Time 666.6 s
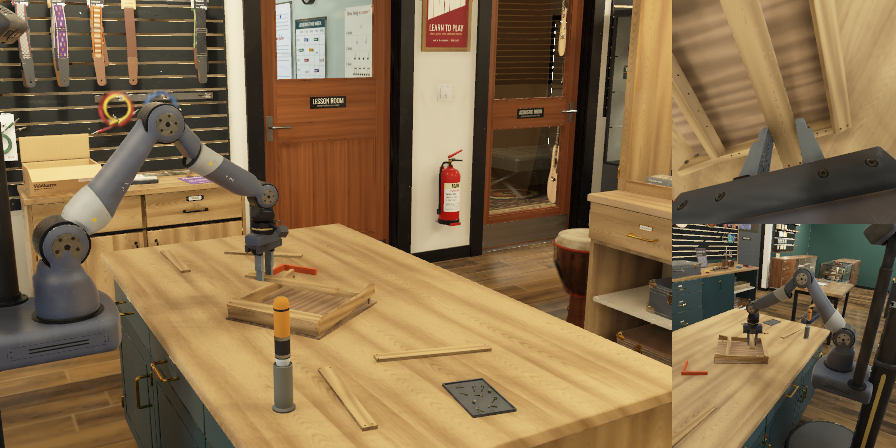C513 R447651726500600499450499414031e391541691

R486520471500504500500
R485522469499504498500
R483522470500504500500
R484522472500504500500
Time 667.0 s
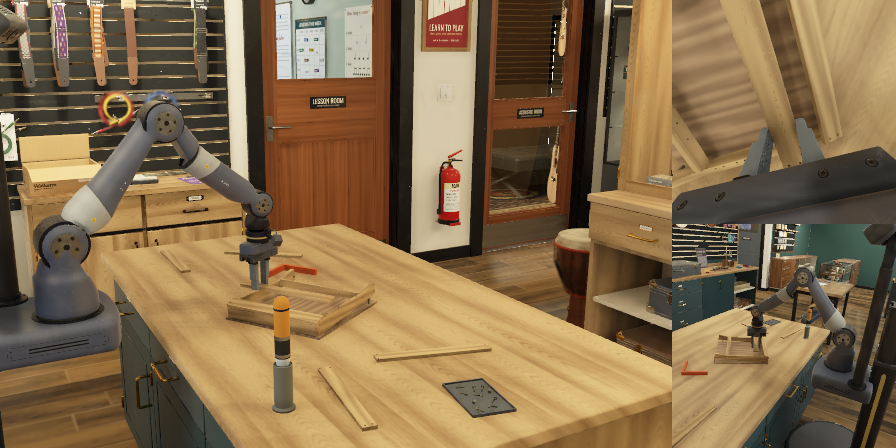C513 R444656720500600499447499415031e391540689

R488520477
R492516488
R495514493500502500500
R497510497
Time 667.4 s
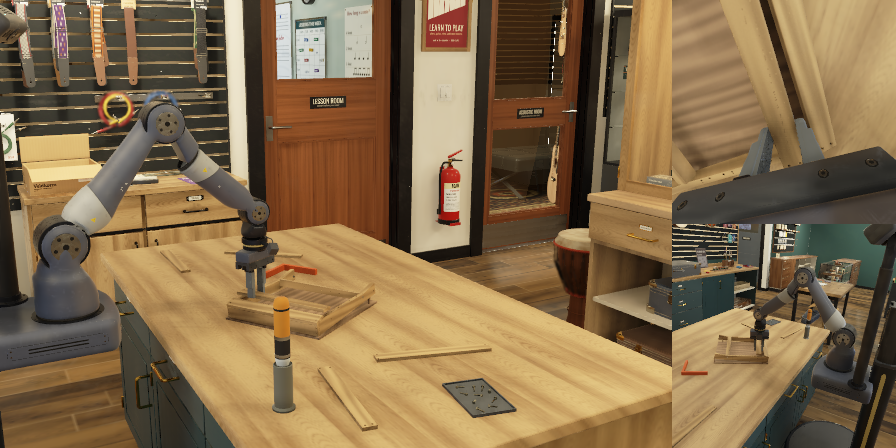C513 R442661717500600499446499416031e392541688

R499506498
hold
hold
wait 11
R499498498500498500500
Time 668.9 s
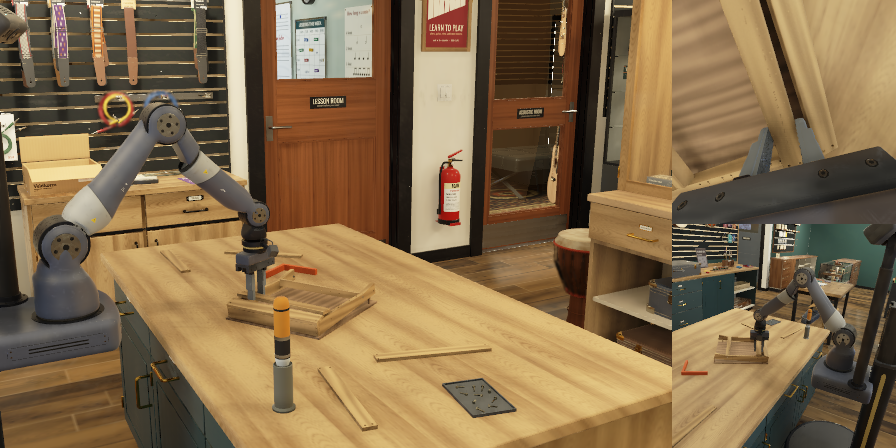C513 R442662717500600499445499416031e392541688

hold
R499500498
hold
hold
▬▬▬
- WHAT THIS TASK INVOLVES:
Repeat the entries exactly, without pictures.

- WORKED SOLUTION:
Time 666.6 s
C513 R447651726500600499450499414031e391541691

R486520471500504500500
R485522469499504498500
R483522470500504500500
R484522472500504500500
Time 667.0 s
C513 R444656720500600499447499415031e391540689

R488520477
R492516488
R495514493500502500500
R497510497
Time 667.4 s
C513 R442661717500600499446499416031e392541688

R499506498
hold
hold
wait 11
R499498498500498500500
Time 668.9 s
C513 R442662717500600499445499416031e392541688

hold
R499500498
hold
hold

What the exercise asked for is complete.